For a relevant diagnosis, the levels of the biomarkers in the pathologic cases are correlated always with information from the genetic analyses and the enzymatic tests. This helps in confirming the diagnosis (Gaucher and Fabry disease) or to perform a differential diagnosis for Niemann-Pick disease type A/B or C. For some diseases, analyses are performed stepwise, the enzymatic assay is used as screening methods, and, for the pontential patients, it is followed by biomarker quantification and by genetic confirmation.

Although we established classical fluorimetric and spectrophotometric methods available. The detection method of choice is mass spectrometry, more precisely high-resolution multiple reaction monitoring mass spectrometry (high-resolution MRM-MS). MRM-MS, in combination with liquid chromatography, provides high specificity, selectivity, precise quantification of the enzymatic products or of the biomarkers, and requires a minimal amount of biological sample (mainly dried blood spots).

(i.) Determination of enzymatic activity

To determine the enzymatic activity of a biological sample, a small amount of enzyme is extracted from the biological sample (dried blood spots, EDTA blood, leukocytes, fibroblasts) and incubated with a synthetic substrate in conditions that mimic the biology of the enzymatic reaction. The product of the enzymatic assay is detected by different analytical methods such as mass spectrometry, fluorimetry or photometry.

CENTOGENE adapted existing methods and has developed entire new methods for the determination of the enzyme activity in biological samples from patients suffering from lysosomal storage disease such as: Gaucher, Fabry, Farber, Niemann-Pick A/B, Pompe, mucopolysaccharidosis (MPS) 1, MPS 2, MPS 3b, MPS 4A, MPS 4B, MPS 6, metachromatic leukodystrophy (MLD), Wolman.

Each of the biochemical analyses performed in our laboratory require a specific biological material (e.g. blood, leucocytes, protein extract, plasma), but by using protocols developed in our laboratory and techniques capable to quantify in very low amounts of sample ( e.g. mass spectrometry) we adapted most of our assays for the usage of dried blood spots of filter cards (CentoCard®).

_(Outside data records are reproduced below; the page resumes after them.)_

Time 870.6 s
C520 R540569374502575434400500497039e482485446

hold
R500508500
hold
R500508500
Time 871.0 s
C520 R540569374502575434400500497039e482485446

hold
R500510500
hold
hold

This enables our clients to send samples easily, at room temperature and at low cost, from any location in the world.

(ii.) Biomarkers quantification

A biomarker is an endogenous molecule linked to clinical manifestation or outcome, that can be reliably quantified, is present in easily accessible clinical samples, realistically reflects burden of the disease, reflects therapeutic measures and elucidates molecular pathogenesis of the disease. Elevated levels of biomarkers in patients are the (direct or indirect) consequence of impaired enzyme/transport protein function, and the severity of the symptoms is in all known cases directly related to their concentration in the tissues. Using mass spectrometry we are able to detect these biomarkers either in dried blood spots or in plasma.

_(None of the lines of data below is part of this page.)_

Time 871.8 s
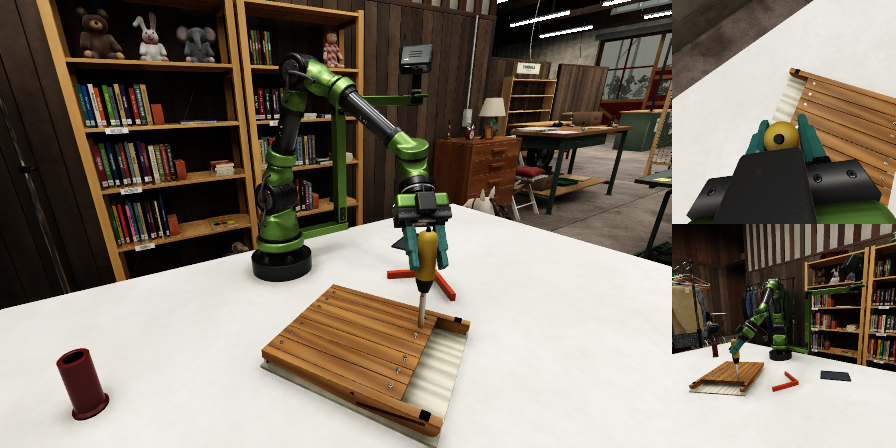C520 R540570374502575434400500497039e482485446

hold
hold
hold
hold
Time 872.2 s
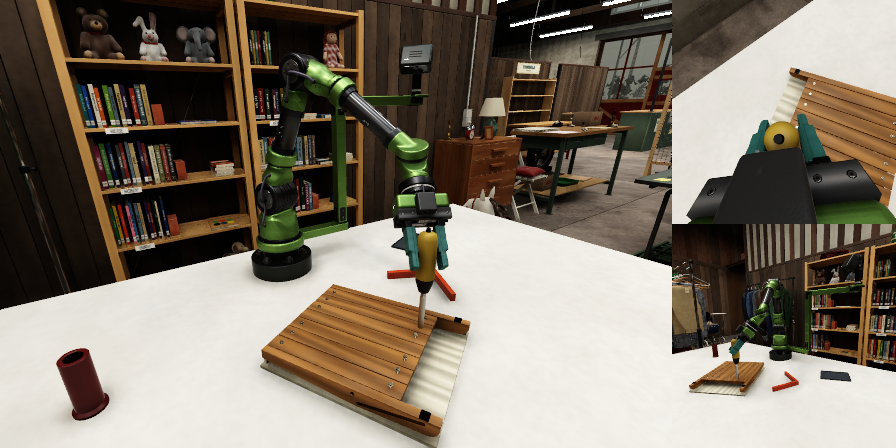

At CENTOGENE, biomarkers quantification methods were developed for the diagnosis, prognosis and treatment evaluation (e.g. enzyme replacement therapy) for the following diseases: Fabry, Gaucher, Farber and Niemann-Pick disease type A/B and C. Moreover, we are continuously working on developing and validating new biomarkers for the diagnosis of lysosomal storage disease. Currently, we have in our pipeline a new biomarker for metachromatic leukodystrophy.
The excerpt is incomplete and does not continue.